Much Remains To Be Seen

A lot will rest on the size of the benefit seen when the full data are released, and by extension the commercial upside for Merck, given that most observers had expected the trial to fail.

 

In this, its comparison with Vytorin's effect in IMPROVE-IT will be illustrative. While the CETP inhibitors were moving through the clinic (mostly to oblivion), Merck had success with the major CVOT trial for its older combination dyslipidemia product Vytorin (ezetimibe/simvastatin) – showing a more than 6% benefit and hitting statistical significance in the 18,000-patient study.

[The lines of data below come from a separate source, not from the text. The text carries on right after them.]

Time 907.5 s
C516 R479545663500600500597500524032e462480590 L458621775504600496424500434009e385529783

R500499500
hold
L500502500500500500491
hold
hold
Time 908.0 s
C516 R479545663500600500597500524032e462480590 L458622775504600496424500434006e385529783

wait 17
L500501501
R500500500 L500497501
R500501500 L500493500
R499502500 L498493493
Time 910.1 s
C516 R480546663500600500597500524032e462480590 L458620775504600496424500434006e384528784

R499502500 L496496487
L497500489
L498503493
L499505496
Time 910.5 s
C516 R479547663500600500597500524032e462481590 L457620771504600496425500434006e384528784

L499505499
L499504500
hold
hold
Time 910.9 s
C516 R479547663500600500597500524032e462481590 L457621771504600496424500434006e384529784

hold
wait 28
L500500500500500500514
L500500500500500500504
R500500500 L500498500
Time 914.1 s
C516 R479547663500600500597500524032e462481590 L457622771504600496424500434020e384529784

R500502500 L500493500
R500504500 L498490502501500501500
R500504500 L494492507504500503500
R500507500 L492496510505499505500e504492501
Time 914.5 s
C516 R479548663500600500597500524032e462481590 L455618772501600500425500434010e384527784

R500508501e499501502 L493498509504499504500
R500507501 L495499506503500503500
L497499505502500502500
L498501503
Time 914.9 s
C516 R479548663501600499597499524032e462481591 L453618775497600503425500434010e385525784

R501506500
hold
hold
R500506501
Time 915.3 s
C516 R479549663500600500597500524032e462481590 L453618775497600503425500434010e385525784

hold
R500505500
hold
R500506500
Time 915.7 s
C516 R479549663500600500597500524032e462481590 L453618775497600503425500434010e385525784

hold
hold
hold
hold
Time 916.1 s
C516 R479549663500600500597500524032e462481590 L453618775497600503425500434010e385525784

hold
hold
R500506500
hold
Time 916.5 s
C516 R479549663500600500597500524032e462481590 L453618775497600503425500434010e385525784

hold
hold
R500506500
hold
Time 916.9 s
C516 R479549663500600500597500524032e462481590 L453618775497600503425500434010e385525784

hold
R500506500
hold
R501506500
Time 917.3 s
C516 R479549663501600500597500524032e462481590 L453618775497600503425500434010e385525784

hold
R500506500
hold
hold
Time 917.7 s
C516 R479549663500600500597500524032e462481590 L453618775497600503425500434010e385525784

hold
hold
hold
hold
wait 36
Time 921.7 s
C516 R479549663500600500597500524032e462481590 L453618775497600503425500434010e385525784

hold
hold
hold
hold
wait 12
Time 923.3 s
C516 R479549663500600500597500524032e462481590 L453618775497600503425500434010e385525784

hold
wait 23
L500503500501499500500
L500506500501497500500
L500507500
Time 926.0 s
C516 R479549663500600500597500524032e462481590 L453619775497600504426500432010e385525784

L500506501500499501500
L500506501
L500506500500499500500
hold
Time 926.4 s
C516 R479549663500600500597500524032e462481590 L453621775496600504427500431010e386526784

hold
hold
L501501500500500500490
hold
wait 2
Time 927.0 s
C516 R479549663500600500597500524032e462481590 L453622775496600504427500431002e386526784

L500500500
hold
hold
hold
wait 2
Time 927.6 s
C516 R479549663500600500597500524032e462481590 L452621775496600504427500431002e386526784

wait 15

However, the data did not convince the FDA to add the CV risk reduction claim to its label. (Also see "FDA’s Zetia/Vytorin Rejection Leaves Cholesterol Drug Sponsors In Limbo" - Pink Sheet, 16 Feb, 2016.) Although sales for the Zetia/Vytorin franchise have slackened recently, revenues for 2016 still hit $3.7bn.

 

Raffat points out that while REVEAL was powered to show a 15% relative risk reduction, the fact that it has met its primary endpoint does not mean that it was as effective as this. "REVEAL is an even bigger trial [than IMPROVE-IT] … so perhaps it could have hit [statistical significance] at as low as about 5% potentially," Raffat said. "Overall, we get a sense that the magnitude of benefit is likely modest … perhaps in single digits."